Sometimes, people with the same ability but from different groups have different probabilities of correctly answering an item. Only the measured ability is supposed to impact the probability of successfully answering a question, so if there are differences based on group membership, then the test item might be biased. This can be investigated by seeing if there are different ICCs across groups — there can be differences in both difficulty and in discrimination. If an item is labeled with DIF (for Differential Item Functioning), then that item can be removed to attempt to reduce test bias.

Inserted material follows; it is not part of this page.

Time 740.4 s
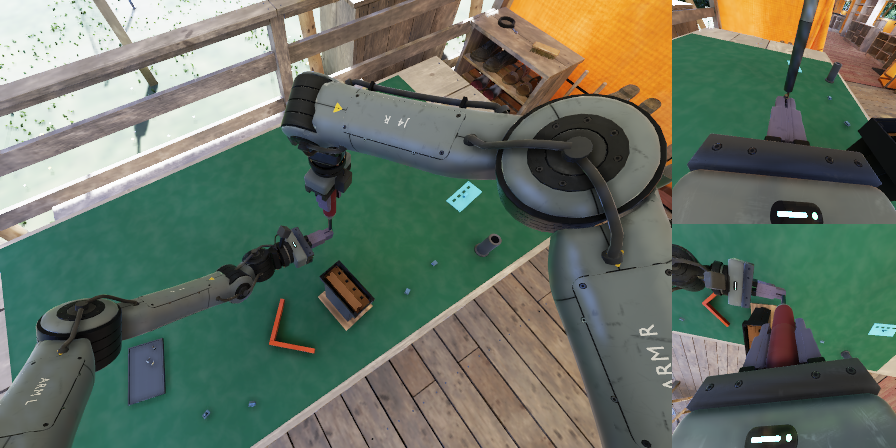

Experiment with DIF: Visualization
Here you can see how an item can show a differential functioning unrelated to ability but instead to group differences. For example, let’s say this item assesses intelligence, but it does so differently for 2 groups with the same ability level.
When an item only shows difference in difficulty for different groups, this is called uniform DIF. When the discrimination is also different, this is called non-uniform DIF. It is rare to observe an item with differential discrimination but equivalent difficulty.
TIF & 1PL simulation
So far, we’ve talked about looking at items assessing the ability of one person. In practice, though, IRT is often used to validate questionnaire items, to see what level of ability an item measures and how well it distinguishes between groups. To investigate how test items relate to ability, questionnaires are piloted with a lot of participants, and then the IRT model is fitted to the data.
TIF (Test Information Function)
Now that we have our items and we know how they behave individually, we would like to understand how the test as a whole actually works.
This information is given by the Test Information Function, or TIF. The TIF tells us how well the test assesses the latent trait, or in other words, the precision of the test in measuring a specific level of ability. Precision is the inverse of the variability of the estimated latent trait, so the greater the variability, the less the precision of the test in finding the true value of respondents’ ability.
To help you clearly understand how the characteristics for each item are related to the TIF and the test’s standard error, we’ve provided simulated data for 4 questions, estimated according to a 1PL model.
Model fit
Also make sure you see where the Akaike’s Information Criterion (AIC) and Bayesian Information Criterion (BIC) values are reported. These indices tell us how well the model fits the data, but it’s important to remember that they are comparative indices. This means that to interpret them, you compare the AIC and BIC values from different models, and the model with the smallest values is the best fitting model. This doesn’t mean, however, that the model in question is a good model, just that it fits the data better than the model with larger AIC/BIC values.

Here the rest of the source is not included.